At Montpelier news conference, Welch announces legislation to address rising gas prices PDF Print
Monday, 14 March 2011 11:10

Standing alongside Vermonters struggling with rising gas prices, Rep. Peter Welch on Monday announced three pieces of legislation to help calm rising prices in the short term and combat energy market speculation in the long term. Gas prices in Vermont are up nearly one dollar since September, hitting $3.74 in parts of the state.

At the Montpelier City Public Works Department, Welch was joined by Cabot Cheese Warehouse and Distribution Manager Louie Quintin, owner of Middlesex Electric Donald Pierce and Montpelier City Manager Bill Fraser, all of whom are trying to absorb rising gas prices into tight budgets. The legislative initiatives would eliminate tax loopholes that encourage energy market speculation, release fuel from the nation's Strategic Petroleum Reserve (SPR) to calm rising prices and set criminal penalties for those found to be engaging in price gouging.

"As rising gas prices hit Vermonters at the pump and threaten a fragile economic recovery, we must use every tool we can to ease the burden," said Welch. "These common sense bills will provide much-needed relief in the short term and reduce the ability of speculators to drive up prices in the long term. With so many families and businesses struggling to get by in a down economy, it's imperative that Congress and the President take action."
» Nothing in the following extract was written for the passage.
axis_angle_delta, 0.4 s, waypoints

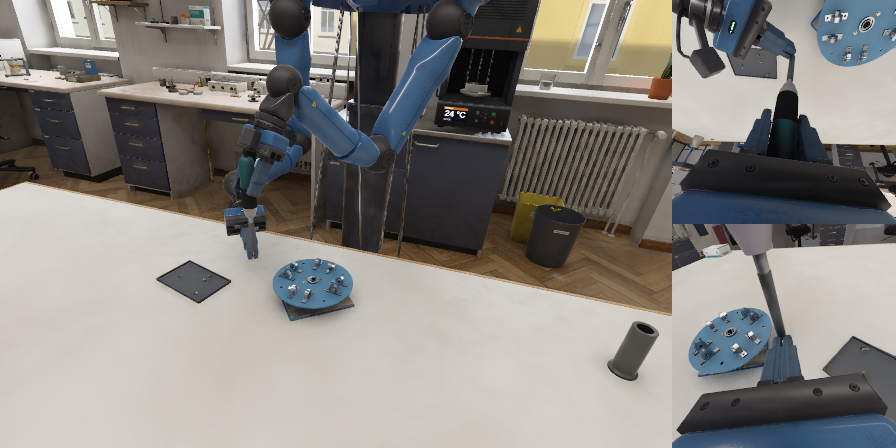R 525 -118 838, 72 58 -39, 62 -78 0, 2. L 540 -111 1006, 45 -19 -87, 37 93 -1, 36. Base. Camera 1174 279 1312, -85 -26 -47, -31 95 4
"Rising fuel prices are affecting everyone," said Judy Sullivan, a constituent from Fairfax who recently contacted Welch about rising gas prices. "I commute 60 miles a day for work and $3.70 a gallon gas really eats up the budget quickly. The bottom line is that after paying to heat the house and fill my car's tank, there really isn't room left for much else."

Monday's announcement marks Welch's most recent efforts to combat rising gas prices. Last month, Welch wrote a letter to President Obama urging him to consider using the nation's oil reserves to provide relief for working families and small businesses. The President has indicated he is considering tapping the reserves.
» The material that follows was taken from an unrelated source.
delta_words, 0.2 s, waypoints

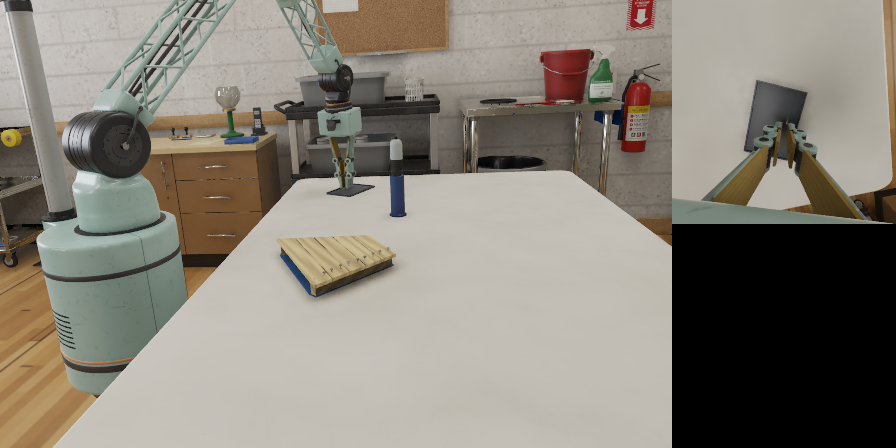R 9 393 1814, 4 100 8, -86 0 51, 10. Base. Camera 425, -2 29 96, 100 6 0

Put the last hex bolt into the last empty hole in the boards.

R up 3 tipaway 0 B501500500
Welch announced the following legislation Monday:

The STOP Act:

The Stop Tax-breaks for Oil Profiteering ACT would close a tax loophole that encourages speculation and distorts the normal supply-demand balance of the market. Under current law, financial speculators – such as hedge funds – pay an overall tax of 23% on profits and losses in commodities markets, while actual commercial participants – such as farmers, fuel dealers or businesses – pay a rate of 35%.

The Enhanced SPR Act:

The Enhanced Strategic Petroleum Reserve Act would direct the Department of Energy to release at least 30 million barrels of oil from the nation's oil reserves, or about five percent of the current total volume. Such action has had a history of driving down prices in the past. Later on, the proceeds from the sale would be used to gradually acquire refined petroleum product, such as gasoline or diesel fuel over the next five years. Possessing refined products would ensure the effectiveness of the reserves, even in the event of a refinery outage.

The Federal Price Gouging Prevention Act:

The Federal Price Gouging Prevention Act would give the Federal Trade Commission the authority to investigate and punish companies that artificially inflate the price of energy. The bill sets criminal penalties for price gouging, and permits states to bring lawsuits against wholesalers or retailers who engage in gouging.